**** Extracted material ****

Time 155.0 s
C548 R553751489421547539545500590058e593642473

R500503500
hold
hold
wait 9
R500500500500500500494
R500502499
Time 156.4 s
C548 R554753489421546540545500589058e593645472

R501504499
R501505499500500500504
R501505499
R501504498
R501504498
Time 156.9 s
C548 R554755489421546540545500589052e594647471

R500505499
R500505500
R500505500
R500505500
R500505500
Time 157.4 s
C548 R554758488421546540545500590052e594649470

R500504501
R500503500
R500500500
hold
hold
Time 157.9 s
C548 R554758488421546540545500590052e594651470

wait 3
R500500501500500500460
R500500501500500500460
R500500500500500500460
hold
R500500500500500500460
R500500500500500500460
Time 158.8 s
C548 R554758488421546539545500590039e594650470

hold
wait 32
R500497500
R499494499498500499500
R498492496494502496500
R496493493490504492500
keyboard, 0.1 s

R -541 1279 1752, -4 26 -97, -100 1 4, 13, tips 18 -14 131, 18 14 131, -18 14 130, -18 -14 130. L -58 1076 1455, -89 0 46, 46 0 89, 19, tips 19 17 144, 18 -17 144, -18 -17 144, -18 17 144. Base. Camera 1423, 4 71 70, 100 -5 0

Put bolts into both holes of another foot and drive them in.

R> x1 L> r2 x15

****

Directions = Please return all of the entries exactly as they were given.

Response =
Time 155.0 s
C548 R553751489421547539545500590058e593642473

R500503500
hold
hold
wait 9
R500500500500500500494
R500502499
Time 156.4 s
C548 R554753489421546540545500589058e593645472

R501504499
R501505499500500500504
R501505499
R501504498
R501504498
Time 156.9 s
C548 R554755489421546540545500589052e594647471

R500505499
R500505500
R500505500
R500505500
R500505500
Time 157.4 s
C548 R554758488421546540545500590052e594649470

R500504501
R500503500
R500500500
hold
hold
Time 157.9 s
C548 R554758488421546540545500590052e594651470

wait 3
R500500501500500500460
R500500501500500500460
R500500500500500500460
hold
R500500500500500500460
R500500500500500500460
Time 158.8 s
C548 R554758488421546539545500590039e594650470

hold
wait 32
R500497500
R499494499498500499500
R498492496494502496500
R496493493490504492500
keyboard, 0.1 s

R -541 1279 1752, -4 26 -97, -100 1 4, 13, tips 18 -14 131, 18 14 131, -18 14 130, -18 -14 130. L -58 1076 1455, -89 0 46, 46 0 89, 19, tips 19 17 144, 18 -17 144, -18 -17 144, -18 17 144. Base. Camera 1423, 4 71 70, 100 -5 0

Put bolts into both holes of another foot and drive them in.

R> x1 L> r2 x15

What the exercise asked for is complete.